March 5, 2008

"Making Your Team Better": Shittiest Argument for the MVP Award

For a good portion of the last half decade, I have read experts saying this player deserved the MVP award because he makes his team better.

What utter crap.

The people voting for the MVP award are maintaining a double standard when it comes to that argument.

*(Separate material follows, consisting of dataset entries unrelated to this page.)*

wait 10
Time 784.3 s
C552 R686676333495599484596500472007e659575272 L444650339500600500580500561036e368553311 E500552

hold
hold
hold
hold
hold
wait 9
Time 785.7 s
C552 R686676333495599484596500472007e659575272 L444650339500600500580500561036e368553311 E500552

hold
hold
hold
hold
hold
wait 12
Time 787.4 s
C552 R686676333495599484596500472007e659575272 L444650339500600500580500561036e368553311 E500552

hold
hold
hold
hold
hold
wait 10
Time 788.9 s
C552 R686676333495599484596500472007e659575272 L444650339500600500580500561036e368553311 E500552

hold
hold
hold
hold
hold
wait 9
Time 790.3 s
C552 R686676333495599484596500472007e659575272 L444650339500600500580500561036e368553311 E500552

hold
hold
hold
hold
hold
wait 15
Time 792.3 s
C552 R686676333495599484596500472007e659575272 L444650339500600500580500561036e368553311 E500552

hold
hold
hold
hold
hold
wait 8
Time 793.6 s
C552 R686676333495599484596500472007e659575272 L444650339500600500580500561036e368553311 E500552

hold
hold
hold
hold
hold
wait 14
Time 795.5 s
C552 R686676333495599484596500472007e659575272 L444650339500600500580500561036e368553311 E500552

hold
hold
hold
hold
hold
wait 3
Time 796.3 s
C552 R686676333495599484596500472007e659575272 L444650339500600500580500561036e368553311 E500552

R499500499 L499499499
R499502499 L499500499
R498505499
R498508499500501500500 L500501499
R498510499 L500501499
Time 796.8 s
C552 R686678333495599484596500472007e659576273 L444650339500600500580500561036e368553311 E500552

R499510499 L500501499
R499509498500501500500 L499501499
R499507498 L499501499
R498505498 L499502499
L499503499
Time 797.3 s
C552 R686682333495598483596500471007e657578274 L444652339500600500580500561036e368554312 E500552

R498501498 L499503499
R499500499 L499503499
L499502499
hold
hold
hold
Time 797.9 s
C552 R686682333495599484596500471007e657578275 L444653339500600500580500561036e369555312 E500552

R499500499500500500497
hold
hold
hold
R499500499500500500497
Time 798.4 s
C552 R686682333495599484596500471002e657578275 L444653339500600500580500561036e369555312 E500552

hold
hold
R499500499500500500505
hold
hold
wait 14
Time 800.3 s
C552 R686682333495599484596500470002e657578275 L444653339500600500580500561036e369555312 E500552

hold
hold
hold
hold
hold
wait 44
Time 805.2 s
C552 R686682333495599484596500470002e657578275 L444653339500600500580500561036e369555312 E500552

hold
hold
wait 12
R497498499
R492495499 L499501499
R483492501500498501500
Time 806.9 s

Case in point: in 2001-2002 season, Jason Kidd was traded to the lifeless New Jersey Nets franchise. In the season before, the Nets only managed to win 26 games and with Kidd on board, the Nets doubled the win total to 52. Kidd averaged a sterling 14.7 points, 9.9 assists, 7.3 rebounds and 2.2 steals. Can we say Kidd was the difference for the Nets in those two seasons? Absolutely. It's interesting to not that the core team of the New Jersey Nets outside of Kidd did not change in those two seasons. So can we draw the conclusion that Kidd made his team better? With all probability, yes.

Conventional wisdom would tell us that Jason Kidd, with all his "make his team better" achievement in that season, should win MVP. Did he win?

To this day, Kidd has not won an MVP award.

So much for making your team better.



  1. Not every great player can win an MVP award, but I agree Kobe is top 2 this season.

  2. That's the thing-- it's rare for a great player to be remembered without an MVP award for recognition of his talent/skills. Dominique Wilkins would come to mind.